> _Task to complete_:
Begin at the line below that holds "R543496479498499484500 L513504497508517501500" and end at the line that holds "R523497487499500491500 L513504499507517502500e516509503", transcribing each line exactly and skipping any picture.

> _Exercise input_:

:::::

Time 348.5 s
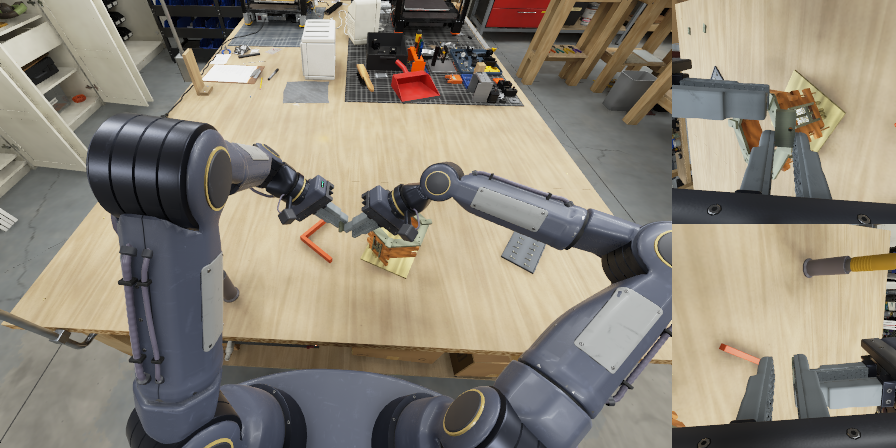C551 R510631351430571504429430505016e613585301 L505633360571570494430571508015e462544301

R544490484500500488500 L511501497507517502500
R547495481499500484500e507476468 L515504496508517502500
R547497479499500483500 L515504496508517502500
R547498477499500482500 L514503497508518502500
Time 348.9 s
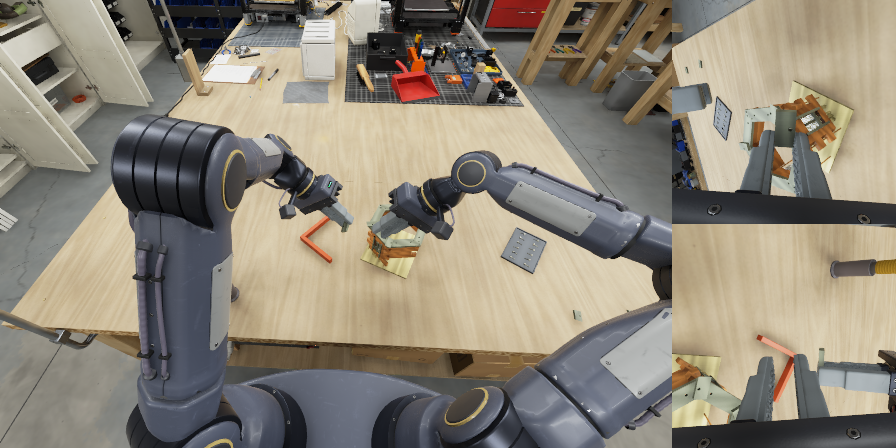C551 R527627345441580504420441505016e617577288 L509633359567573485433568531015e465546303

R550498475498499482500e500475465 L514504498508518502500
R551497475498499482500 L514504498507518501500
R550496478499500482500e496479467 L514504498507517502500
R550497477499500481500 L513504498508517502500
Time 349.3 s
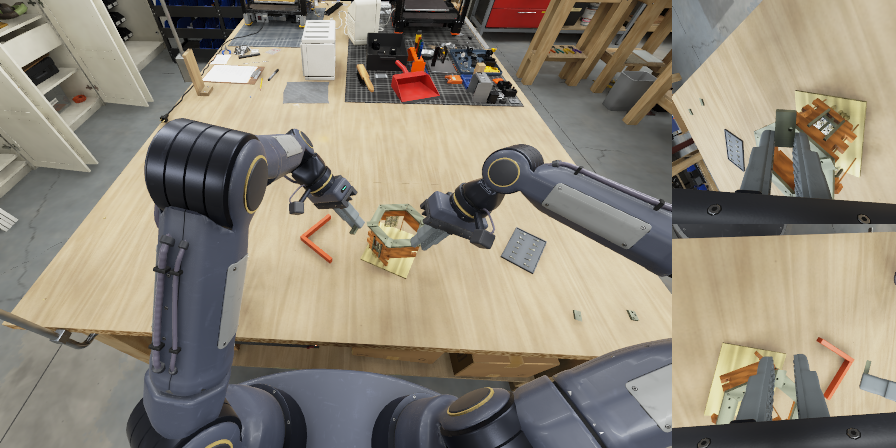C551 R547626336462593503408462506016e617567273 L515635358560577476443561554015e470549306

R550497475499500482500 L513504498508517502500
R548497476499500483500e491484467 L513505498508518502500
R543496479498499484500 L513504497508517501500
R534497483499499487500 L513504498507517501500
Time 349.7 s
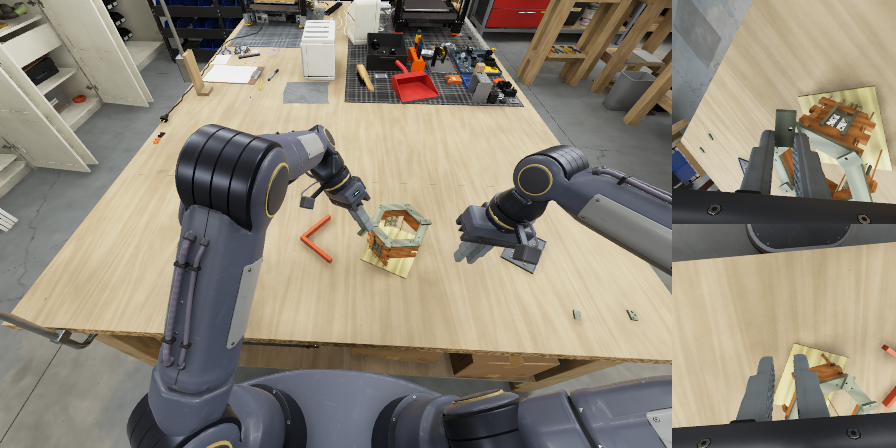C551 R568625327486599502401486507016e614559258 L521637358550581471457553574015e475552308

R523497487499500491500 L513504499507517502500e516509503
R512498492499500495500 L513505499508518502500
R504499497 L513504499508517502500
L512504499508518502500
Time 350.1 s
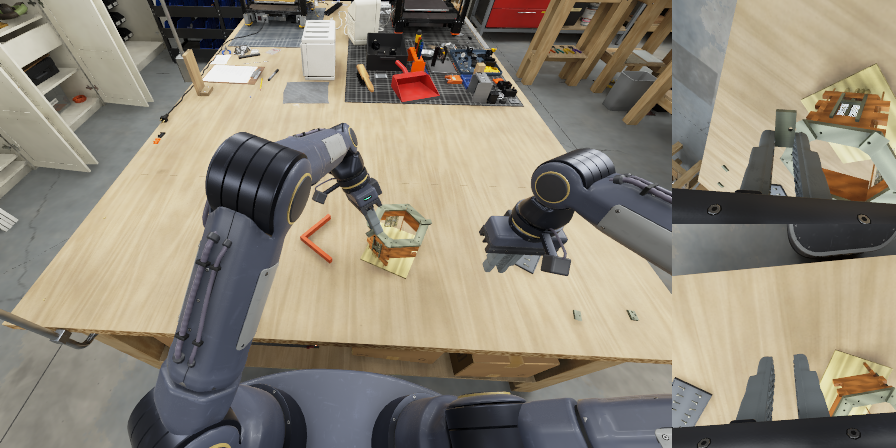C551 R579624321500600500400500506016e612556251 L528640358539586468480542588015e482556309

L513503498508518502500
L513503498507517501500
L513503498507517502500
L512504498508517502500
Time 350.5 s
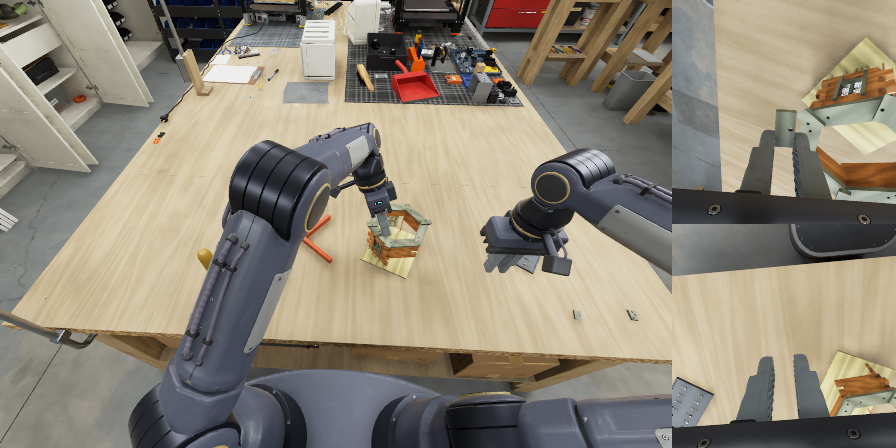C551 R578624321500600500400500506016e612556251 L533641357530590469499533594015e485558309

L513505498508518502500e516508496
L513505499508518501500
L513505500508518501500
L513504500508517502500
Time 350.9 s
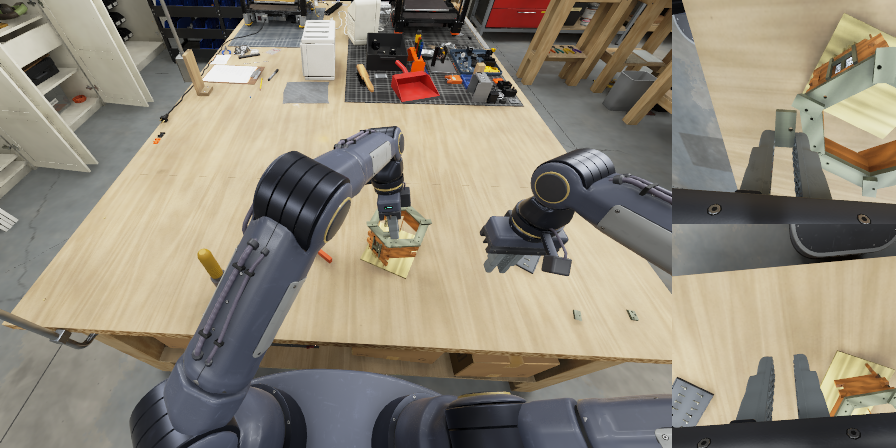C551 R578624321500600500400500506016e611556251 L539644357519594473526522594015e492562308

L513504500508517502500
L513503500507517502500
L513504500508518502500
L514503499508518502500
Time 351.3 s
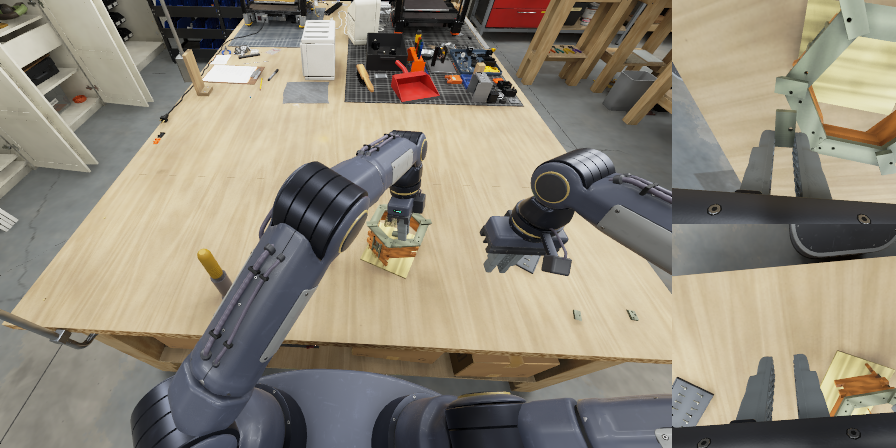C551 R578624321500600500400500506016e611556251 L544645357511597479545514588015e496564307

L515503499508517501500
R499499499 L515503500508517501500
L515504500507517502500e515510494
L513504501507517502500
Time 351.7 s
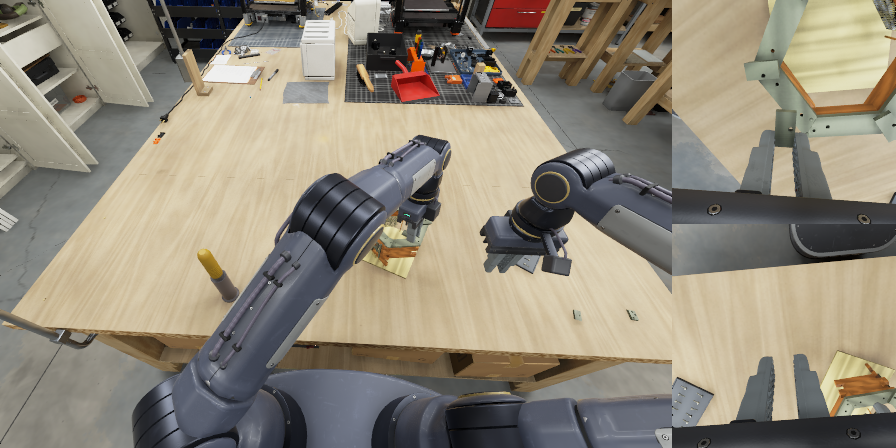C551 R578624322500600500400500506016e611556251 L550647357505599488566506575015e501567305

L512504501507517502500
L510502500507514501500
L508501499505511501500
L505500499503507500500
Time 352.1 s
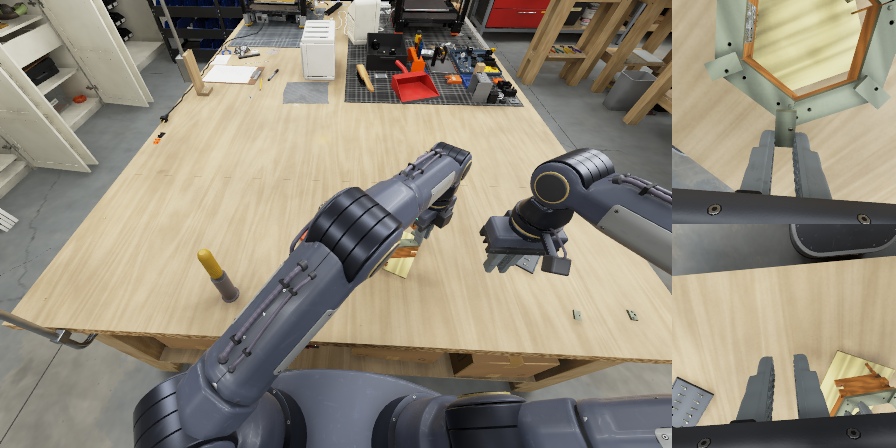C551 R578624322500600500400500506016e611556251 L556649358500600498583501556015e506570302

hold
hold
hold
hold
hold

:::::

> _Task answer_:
R543496479498499484500 L513504497508517501500
R534497483499499487500 L513504498507517501500
Time 349.7 s
C551 R568625327486599502401486507016e614559258 L521637358550581471457553574015e475552308

R523497487499500491500 L513504499507517502500e516509503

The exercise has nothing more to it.